Re: Save data using URL command mangles bit values
Posted: Sat May 21, 2022 9:58 am
by Simon Knight
Yes it works - thanks.
What I find confusing is why or how does using NumtoByte stop the engine from stripping these values ? I can understand that the engine looks at a stream of bytes and checks to see if they are within normal printable ASCII character values meaning that it sees the strange non character values and strips them out. But I don't understand how NumToByte is working. Is it adding a special control byte to tell the engine to pass the values on into the file ? Obviously I have no need to know how it works but it would be good to have some greater understanding.
Simon
Re: Save data using URL command mangles bit values
Posted: Sat May 21, 2022 1:20 pm
by LCMark
So I can't say for sure what was going on in your case as I don't know what your original code was doing (I've tried to reproduce the effect you described and cannot).
Prior to 7 there was no difference between binary data and text - they could be the same because text was only ever single-byte values interpreted relative to the native text encoding (e.g. MacRoman on macOS and Windows-1252 on Windows). When we moved to 7, text became (from script's point of view) a sequence of characters (relative to Unicode) - so the 1-1 mapping between text and binary data (via the native encoding) no longer existed, however we still needed to keep compatibility with existing code.
Internally the engine has a separate datatype for binary data (data) vs text (string). Byte operations generate data, text operations generate strings, and operations which makes sense on both will convert from data to string unless all operands are data.

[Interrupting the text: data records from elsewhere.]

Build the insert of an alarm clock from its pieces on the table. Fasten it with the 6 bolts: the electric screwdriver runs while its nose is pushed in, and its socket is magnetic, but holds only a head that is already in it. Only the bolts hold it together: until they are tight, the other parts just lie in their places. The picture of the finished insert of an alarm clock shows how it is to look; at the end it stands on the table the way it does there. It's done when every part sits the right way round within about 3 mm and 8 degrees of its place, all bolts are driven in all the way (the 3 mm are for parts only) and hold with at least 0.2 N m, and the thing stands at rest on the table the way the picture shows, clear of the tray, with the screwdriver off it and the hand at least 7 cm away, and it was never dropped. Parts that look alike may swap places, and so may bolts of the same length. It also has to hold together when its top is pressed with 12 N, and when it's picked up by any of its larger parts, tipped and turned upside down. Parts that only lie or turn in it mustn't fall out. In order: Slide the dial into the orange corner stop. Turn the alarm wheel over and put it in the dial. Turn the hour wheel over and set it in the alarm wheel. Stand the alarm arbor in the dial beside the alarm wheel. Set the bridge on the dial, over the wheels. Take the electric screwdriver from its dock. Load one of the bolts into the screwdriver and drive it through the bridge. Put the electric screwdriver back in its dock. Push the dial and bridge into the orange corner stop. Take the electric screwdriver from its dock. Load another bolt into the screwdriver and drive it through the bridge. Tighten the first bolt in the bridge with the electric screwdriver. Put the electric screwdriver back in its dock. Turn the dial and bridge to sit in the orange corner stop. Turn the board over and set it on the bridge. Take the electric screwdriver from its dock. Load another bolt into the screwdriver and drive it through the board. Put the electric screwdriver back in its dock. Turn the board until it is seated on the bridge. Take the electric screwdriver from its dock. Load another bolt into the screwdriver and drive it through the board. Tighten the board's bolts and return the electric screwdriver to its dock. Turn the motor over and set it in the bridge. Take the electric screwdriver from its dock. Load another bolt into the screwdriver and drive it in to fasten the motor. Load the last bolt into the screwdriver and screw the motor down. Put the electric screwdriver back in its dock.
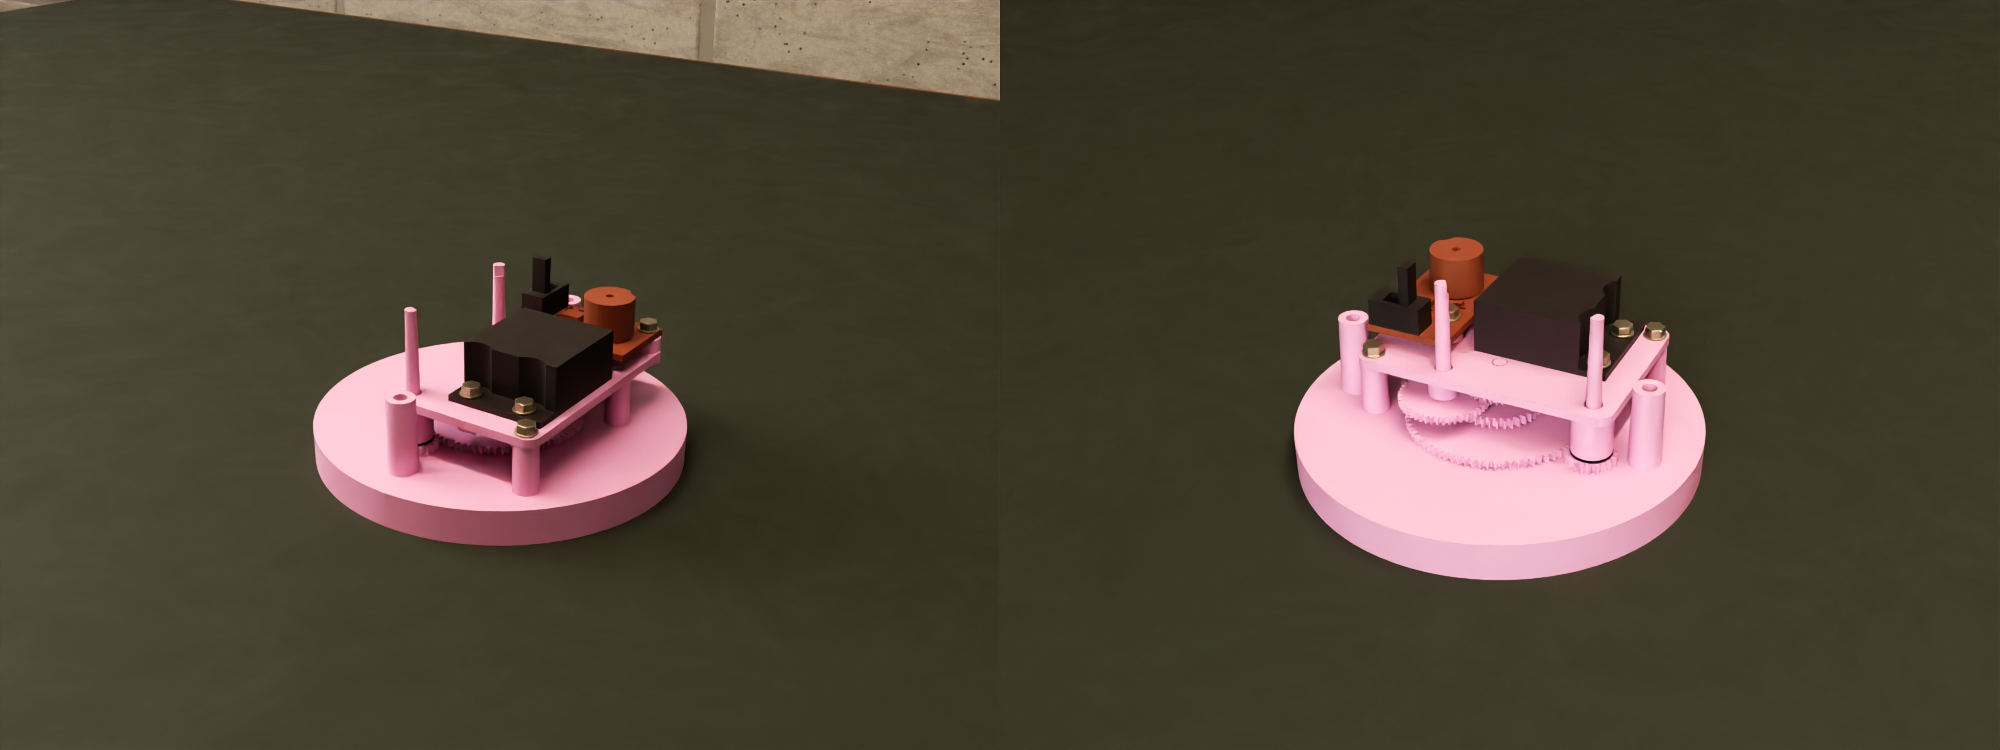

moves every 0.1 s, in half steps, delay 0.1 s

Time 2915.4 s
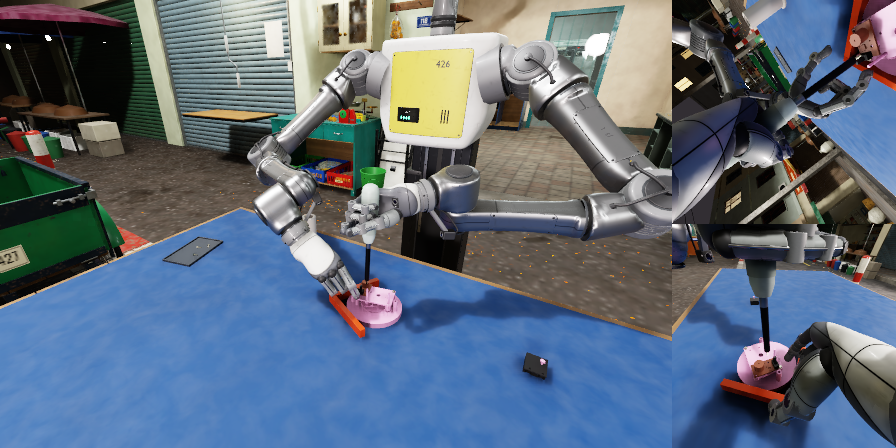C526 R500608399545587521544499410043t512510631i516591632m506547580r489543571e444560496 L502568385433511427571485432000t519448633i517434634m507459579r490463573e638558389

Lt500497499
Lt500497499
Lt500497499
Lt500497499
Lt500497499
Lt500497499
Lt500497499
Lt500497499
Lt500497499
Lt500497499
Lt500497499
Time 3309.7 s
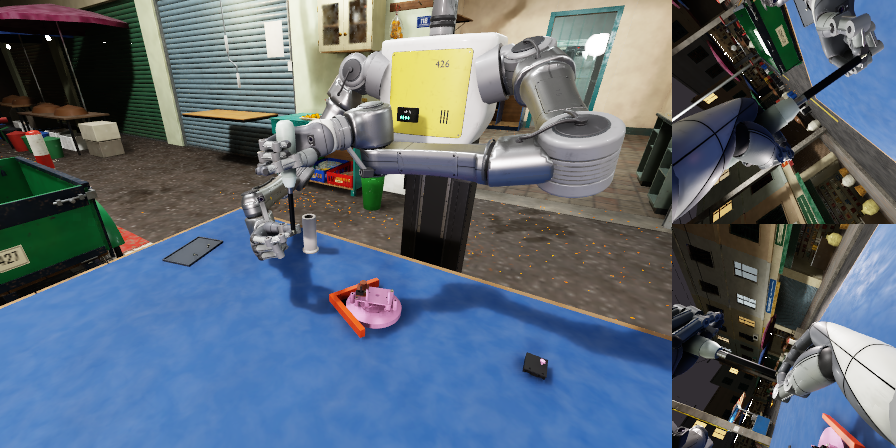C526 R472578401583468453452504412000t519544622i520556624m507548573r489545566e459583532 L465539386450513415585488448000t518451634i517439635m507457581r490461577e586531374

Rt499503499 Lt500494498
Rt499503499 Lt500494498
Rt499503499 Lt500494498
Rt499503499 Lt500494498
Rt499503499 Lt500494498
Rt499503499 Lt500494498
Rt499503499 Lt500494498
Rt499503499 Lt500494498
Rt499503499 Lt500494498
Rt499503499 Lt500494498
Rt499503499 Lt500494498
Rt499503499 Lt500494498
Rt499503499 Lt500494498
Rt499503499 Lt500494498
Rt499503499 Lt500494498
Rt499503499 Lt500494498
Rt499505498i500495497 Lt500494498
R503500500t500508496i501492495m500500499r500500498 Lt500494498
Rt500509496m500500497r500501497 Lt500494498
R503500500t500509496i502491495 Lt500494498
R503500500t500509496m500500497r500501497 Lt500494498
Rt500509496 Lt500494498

Converting from data to string is done via the native text encoding (as it always implicitly was - even though the engine had to do nothing to achieve this prior to 7) - similarly, when you use a string in a context expecting data, the engine will convert to the native text encoding.
So if you have a string and put it into a binfile, the first thing the engine does is convert the string to binary data by mapping each character to the matching character in the native text encoding - if the character cannot be represented there, then it is replaced with ?.
In this case, it looks to me like you actually managed to have U+FFFD as a character in your tXMLhead variable (rather than three characters you expected) - this isn't present in the native encoding so maps to ?.
If you can share your original (not working) code I can probably work out precisely what was going on in your case though.
Re: Save data using URL command mangles bit values
Posted: Sat May 21, 2022 1:53 pm
by Simon Knight
Mark,
Thanks for taking the time to write your response and to offer to look at my stack.
I have created an archive file that includes an image file which means that it is to large to fit in the forum. If all is well it should be available on this link
https://www.dropbox.com/s/pjdi0l9gys162 ... k.zip?dl=0
The handler of interest is in the stack and named "UpdateCreateXMPSidecars"
This reads a custom property of the stack which holds the boiler plate "text" copied from a valid xmp file.
I have disabled all but the button of interest. Pressing the button "Add Filename -tags- to xmp as keywords" will prompt for a folder of images and -tagwords- in the filename to a xmp sidecar file.
I hope that all makes some sense.
Simon
Stack files minus example dng image file.
- Stacks.zip
- main stack is named SideCarSync...
- (24.2 KiB) Downloaded 146 times
Re: Save data using URL command mangles bit values
Posted: Sat May 21, 2022 2:19 pm
by LCMark
So `the XMLHead` custom property of your main stack contains a string which contains U+FFFD (essentially the 'unknown character' unicode character) at the place you were expecting three bytes. So why that is there, rather than what you expected, depends on how you set that custom property.
Its worth pointing out the 3 byte sequence which you were expecting is actually the UTF-8 encoded version of U+FFFD - so an alternative way (and morally correct way!) to do this is just do textEncode as utf-8 before putting into the binfile url.